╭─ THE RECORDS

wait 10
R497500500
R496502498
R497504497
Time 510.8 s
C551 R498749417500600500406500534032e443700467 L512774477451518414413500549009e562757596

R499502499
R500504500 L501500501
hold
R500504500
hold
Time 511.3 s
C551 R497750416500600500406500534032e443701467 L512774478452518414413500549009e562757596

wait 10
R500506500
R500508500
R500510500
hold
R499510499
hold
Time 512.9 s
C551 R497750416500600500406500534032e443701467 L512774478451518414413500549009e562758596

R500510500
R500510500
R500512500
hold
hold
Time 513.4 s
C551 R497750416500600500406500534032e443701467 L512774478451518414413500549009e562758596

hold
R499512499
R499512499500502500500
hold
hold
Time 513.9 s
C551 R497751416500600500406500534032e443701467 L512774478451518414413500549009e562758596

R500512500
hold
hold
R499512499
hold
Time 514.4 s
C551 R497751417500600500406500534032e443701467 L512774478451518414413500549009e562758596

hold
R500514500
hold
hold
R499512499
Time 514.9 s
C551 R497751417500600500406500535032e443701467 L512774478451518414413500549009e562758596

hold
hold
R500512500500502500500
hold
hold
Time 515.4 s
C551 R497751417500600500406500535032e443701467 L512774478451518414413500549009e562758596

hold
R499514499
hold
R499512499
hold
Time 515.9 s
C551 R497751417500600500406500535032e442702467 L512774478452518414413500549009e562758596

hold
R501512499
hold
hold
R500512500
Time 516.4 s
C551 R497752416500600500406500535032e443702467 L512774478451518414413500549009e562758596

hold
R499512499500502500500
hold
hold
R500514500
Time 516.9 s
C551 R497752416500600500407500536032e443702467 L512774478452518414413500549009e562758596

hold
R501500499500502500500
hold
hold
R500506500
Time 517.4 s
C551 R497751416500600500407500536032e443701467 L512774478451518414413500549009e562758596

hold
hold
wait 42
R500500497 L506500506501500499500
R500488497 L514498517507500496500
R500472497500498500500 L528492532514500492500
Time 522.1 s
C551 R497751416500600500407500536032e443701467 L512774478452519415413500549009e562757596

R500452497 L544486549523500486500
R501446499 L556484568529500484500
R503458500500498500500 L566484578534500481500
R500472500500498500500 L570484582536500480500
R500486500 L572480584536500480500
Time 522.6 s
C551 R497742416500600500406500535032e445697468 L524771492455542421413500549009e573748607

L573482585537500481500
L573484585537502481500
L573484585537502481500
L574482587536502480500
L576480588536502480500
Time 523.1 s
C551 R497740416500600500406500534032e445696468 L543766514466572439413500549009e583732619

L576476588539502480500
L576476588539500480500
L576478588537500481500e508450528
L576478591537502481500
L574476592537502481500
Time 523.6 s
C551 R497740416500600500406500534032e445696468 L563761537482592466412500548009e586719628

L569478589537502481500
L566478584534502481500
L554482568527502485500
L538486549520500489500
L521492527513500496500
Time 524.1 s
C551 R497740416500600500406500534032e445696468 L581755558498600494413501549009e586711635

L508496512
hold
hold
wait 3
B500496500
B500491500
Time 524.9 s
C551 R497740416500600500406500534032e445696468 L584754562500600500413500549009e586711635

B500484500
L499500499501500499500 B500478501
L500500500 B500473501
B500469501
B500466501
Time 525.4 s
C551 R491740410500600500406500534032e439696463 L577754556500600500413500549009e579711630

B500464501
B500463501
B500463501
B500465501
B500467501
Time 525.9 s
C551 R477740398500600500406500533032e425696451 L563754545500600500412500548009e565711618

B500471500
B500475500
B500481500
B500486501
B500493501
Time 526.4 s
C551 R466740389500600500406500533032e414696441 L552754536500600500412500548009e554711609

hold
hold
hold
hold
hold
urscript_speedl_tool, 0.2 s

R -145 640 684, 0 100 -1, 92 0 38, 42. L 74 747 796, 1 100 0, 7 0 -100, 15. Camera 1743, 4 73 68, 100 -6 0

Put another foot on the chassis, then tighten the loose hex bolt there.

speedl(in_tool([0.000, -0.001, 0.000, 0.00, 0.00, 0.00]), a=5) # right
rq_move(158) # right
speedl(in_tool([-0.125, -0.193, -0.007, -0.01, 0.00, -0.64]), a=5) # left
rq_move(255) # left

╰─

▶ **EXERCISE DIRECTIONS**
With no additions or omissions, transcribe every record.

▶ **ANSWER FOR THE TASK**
wait 10
R497500500
R496502498
R497504497
Time 510.8 s
C551 R498749417500600500406500534032e443700467 L512774477451518414413500549009e562757596

R499502499
R500504500 L501500501
hold
R500504500
hold
Time 511.3 s
C551 R497750416500600500406500534032e443701467 L512774478452518414413500549009e562757596

wait 10
R500506500
R500508500
R500510500
hold
R499510499
hold
Time 512.9 s
C551 R497750416500600500406500534032e443701467 L512774478451518414413500549009e562758596

R500510500
R500510500
R500512500
hold
hold
Time 513.4 s
C551 R497750416500600500406500534032e443701467 L512774478451518414413500549009e562758596

hold
R499512499
R499512499500502500500
hold
hold
Time 513.9 s
C551 R497751416500600500406500534032e443701467 L512774478451518414413500549009e562758596

R500512500
hold
hold
R499512499
hold
Time 514.4 s
C551 R497751417500600500406500534032e443701467 L512774478451518414413500549009e562758596

hold
R500514500
hold
hold
R499512499
Time 514.9 s
C551 R497751417500600500406500535032e443701467 L512774478451518414413500549009e562758596

hold
hold
R500512500500502500500
hold
hold
Time 515.4 s
C551 R497751417500600500406500535032e443701467 L512774478451518414413500549009e562758596

hold
R499514499
hold
R499512499
hold
Time 515.9 s
C551 R497751417500600500406500535032e442702467 L512774478452518414413500549009e562758596

hold
R501512499
hold
hold
R500512500
Time 516.4 s
C551 R497752416500600500406500535032e443702467 L512774478451518414413500549009e562758596

hold
R499512499500502500500
hold
hold
R500514500
Time 516.9 s
C551 R497752416500600500407500536032e443702467 L512774478452518414413500549009e562758596

hold
R501500499500502500500
hold
hold
R500506500
Time 517.4 s
C551 R497751416500600500407500536032e443701467 L512774478451518414413500549009e562758596

hold
hold
wait 42
R500500497 L506500506501500499500
R500488497 L514498517507500496500
R500472497500498500500 L528492532514500492500
Time 522.1 s
C551 R497751416500600500407500536032e443701467 L512774478452519415413500549009e562757596

R500452497 L544486549523500486500
R501446499 L556484568529500484500
R503458500500498500500 L566484578534500481500
R500472500500498500500 L570484582536500480500
R500486500 L572480584536500480500
Time 522.6 s
C551 R497742416500600500406500535032e445697468 L524771492455542421413500549009e573748607

L573482585537500481500
L573484585537502481500
L573484585537502481500
L574482587536502480500
L576480588536502480500
Time 523.1 s
C551 R497740416500600500406500534032e445696468 L543766514466572439413500549009e583732619

L576476588539502480500
L576476588539500480500
L576478588537500481500e508450528
L576478591537502481500
L574476592537502481500
Time 523.6 s
C551 R497740416500600500406500534032e445696468 L563761537482592466412500548009e586719628

L569478589537502481500
L566478584534502481500
L554482568527502485500
L538486549520500489500
L521492527513500496500
Time 524.1 s
C551 R497740416500600500406500534032e445696468 L581755558498600494413501549009e586711635

L508496512
hold
hold
wait 3
B500496500
B500491500
Time 524.9 s
C551 R497740416500600500406500534032e445696468 L584754562500600500413500549009e586711635

B500484500
L499500499501500499500 B500478501
L500500500 B500473501
B500469501
B500466501
Time 525.4 s
C551 R491740410500600500406500534032e439696463 L577754556500600500413500549009e579711630

B500464501
B500463501
B500463501
B500465501
B500467501
Time 525.9 s
C551 R477740398500600500406500533032e425696451 L563754545500600500412500548009e565711618

B500471500
B500475500
B500481500
B500486501
B500493501
Time 526.4 s
C551 R466740389500600500406500533032e414696441 L552754536500600500412500548009e554711609

hold
hold
hold
hold
hold
urscript_speedl_tool, 0.2 s

R -145 640 684, 0 100 -1, 92 0 38, 42. L 74 747 796, 1 100 0, 7 0 -100, 15. Camera 1743, 4 73 68, 100 -6 0

Put another foot on the chassis, then tighten the loose hex bolt there.

speedl(in_tool([0.000, -0.001, 0.000, 0.00, 0.00, 0.00]), a=5) # right
rq_move(158) # right
speedl(in_tool([-0.125, -0.193, -0.007, -0.01, 0.00, -0.64]), a=5) # left
rq_move(255) # left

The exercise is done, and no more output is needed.